The $(make --no-print-directory -C buildit compile-flags) $(make --no-print-directory -C buildit linker-flags) is the BuildIt prescribed way of pulling compile and linker flags from BuildIt. If you want to view these flags, you can run the command -

echo $(make --no-print-directory -C buildit compile-flags) $(make --no-print-directory -C buildit linker-flags)

Great! Now let us run this program to generate our power specialization. Run the command -

./build/power-gen > build/power.cpp

Feel free to view the generated file build/power.cpp that has the implementation of power specialized for exponent = 15.

Let us now compile this generated code using -

g++ -g build/power.cpp -o build/power -I d2x/include d2x/runtime/d2x_runtime.cpp -ldwarf -lunwind -ldl --include=d2x/include/d2x_runtime/d2x_runtime.h

Let us now attach the debugger with -

./gdb-wrapper --args ./build/power

We can start by inserting breakpoint at the generated function power_15 with -

break 7
run

You can now step line by line with the command next. At each line you can view the source with xlist. Most importantly at each line you can view the exponent value with the command xvars and xvars exponent. As you run next and run xvars exponent at each line you can see how the static variable exponent had changed in the first stage code. You can also see the first stage code with xlist.

When done exploring quit the debugger with the command quit.
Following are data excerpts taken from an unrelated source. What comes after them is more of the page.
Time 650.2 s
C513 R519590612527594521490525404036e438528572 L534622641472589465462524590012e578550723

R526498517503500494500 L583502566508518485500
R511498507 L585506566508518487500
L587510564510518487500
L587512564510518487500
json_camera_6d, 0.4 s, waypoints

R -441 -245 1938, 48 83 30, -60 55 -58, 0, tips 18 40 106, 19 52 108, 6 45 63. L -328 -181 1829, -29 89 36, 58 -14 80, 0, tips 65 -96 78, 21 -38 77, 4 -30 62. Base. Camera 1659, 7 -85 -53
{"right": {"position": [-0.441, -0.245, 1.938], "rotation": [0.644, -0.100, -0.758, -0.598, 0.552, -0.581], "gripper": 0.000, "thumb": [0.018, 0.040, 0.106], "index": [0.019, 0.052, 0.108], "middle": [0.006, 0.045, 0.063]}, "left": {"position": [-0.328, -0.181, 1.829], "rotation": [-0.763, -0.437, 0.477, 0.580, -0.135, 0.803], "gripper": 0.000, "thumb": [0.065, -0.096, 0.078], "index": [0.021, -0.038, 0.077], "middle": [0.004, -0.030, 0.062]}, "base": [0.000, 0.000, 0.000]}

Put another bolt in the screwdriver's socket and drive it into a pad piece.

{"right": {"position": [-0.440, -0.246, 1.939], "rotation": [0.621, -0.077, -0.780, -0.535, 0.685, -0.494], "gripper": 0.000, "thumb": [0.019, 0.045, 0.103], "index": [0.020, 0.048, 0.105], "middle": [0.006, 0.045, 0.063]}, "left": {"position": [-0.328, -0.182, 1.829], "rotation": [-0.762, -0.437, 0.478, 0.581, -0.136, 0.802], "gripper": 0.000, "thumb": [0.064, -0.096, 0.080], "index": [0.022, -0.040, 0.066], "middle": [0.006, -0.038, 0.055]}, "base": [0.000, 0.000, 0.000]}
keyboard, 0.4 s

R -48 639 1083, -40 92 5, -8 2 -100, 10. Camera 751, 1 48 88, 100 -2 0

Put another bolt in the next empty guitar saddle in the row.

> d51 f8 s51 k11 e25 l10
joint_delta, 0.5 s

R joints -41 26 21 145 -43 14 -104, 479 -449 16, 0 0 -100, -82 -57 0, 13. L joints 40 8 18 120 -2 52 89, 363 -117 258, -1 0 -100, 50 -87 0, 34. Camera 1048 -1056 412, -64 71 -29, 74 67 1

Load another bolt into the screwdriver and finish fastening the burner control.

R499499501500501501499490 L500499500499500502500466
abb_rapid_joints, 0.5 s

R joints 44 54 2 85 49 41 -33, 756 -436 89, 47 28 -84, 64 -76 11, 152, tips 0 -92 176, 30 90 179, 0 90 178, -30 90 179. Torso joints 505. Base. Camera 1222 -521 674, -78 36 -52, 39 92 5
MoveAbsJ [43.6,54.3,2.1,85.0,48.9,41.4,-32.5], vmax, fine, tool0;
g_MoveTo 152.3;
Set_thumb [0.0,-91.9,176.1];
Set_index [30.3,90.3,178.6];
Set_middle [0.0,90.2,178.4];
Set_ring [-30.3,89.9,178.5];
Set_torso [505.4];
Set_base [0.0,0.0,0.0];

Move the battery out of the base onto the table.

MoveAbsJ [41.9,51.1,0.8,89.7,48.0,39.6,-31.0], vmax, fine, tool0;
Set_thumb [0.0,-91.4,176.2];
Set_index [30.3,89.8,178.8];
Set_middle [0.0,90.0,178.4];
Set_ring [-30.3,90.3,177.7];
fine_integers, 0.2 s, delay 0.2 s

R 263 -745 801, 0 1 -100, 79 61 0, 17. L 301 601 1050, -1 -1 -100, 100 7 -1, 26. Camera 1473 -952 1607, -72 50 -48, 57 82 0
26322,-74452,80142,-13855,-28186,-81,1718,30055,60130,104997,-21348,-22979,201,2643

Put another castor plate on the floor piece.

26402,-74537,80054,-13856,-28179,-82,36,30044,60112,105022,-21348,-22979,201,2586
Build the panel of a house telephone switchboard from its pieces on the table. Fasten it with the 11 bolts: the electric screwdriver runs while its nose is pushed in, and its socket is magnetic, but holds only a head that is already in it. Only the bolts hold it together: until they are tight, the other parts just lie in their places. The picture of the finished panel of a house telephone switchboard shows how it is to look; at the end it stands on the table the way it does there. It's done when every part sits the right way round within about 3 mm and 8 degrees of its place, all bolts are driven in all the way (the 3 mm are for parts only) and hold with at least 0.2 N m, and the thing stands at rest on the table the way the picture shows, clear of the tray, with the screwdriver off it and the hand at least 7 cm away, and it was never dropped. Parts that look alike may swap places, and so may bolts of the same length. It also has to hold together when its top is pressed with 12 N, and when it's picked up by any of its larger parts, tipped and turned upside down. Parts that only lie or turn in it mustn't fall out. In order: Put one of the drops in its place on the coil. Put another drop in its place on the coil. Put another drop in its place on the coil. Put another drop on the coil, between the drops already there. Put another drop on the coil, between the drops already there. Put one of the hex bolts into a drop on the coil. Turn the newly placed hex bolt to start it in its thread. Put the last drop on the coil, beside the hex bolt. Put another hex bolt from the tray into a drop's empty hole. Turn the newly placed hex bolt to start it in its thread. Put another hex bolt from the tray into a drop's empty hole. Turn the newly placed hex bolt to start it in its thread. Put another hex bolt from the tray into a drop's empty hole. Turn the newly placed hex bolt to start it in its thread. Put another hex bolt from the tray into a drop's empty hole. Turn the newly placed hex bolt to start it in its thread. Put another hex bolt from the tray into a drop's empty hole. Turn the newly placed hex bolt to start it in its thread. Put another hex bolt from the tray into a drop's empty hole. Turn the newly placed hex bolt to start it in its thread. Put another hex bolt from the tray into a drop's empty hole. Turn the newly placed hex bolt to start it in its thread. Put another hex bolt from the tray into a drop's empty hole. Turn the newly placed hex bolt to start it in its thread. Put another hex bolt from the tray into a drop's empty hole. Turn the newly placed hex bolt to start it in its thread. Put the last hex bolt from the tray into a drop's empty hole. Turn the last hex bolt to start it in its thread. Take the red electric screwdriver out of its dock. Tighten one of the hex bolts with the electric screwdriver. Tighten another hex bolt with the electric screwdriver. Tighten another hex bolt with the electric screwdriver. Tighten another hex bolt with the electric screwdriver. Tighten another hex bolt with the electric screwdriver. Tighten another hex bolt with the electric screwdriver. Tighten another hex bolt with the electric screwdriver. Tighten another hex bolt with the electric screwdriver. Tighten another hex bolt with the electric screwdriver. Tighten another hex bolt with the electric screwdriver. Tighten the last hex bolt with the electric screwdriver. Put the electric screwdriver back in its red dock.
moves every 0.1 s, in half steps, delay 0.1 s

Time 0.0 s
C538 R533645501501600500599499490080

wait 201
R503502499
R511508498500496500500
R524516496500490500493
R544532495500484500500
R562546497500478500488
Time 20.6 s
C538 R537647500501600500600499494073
Hit y to confirm.

(Optional) Section 4: Viewing code changes

Now that we are convinced that D2X makes it view the generated debug information, we will try to count the lines of code changes required to enable D2X support in GraphIt and BuildIt (as shown in Figure 10 and Figure 15 of the paper).

From the top level directory, navigate to the GraphIt directory with the command -

cd graphit

Now view the changes we made for enabling D2X with -

git diff master HEAD

You will see that most of the changes are in the backend and are calls to D2X-C API to encode source and variable information in the generated code. To see a summary of the changes, run -

git diff --stat master HEAD

The last line shows the total insertions and deletions. You can see the numbers are pretty close to the numbers in Figure 10. It is not exactly the same because a handful of lines have been changed since the submission. The change is very minor (10 more lines).

Similarly you can view the changes for BuildIt by navigating to BuildIt directory from the top level directory -

cd buildit

Once again you can run -

git diff --stat master HEAD

You can compare the number of lines changed with the numbers in Figure 15 of the paper. The delta for this one doesn't match exactly with the numbers in the paper since BuildIt itself has changed a lot since the submission. We also swapped a dependency of the package between the submission and the preparation of these artifacts. But you will see that the numbers aren't too different and the overall percentage is similar.

This shows that to adopt D2X and add debugging support, the developer has to make very little changes.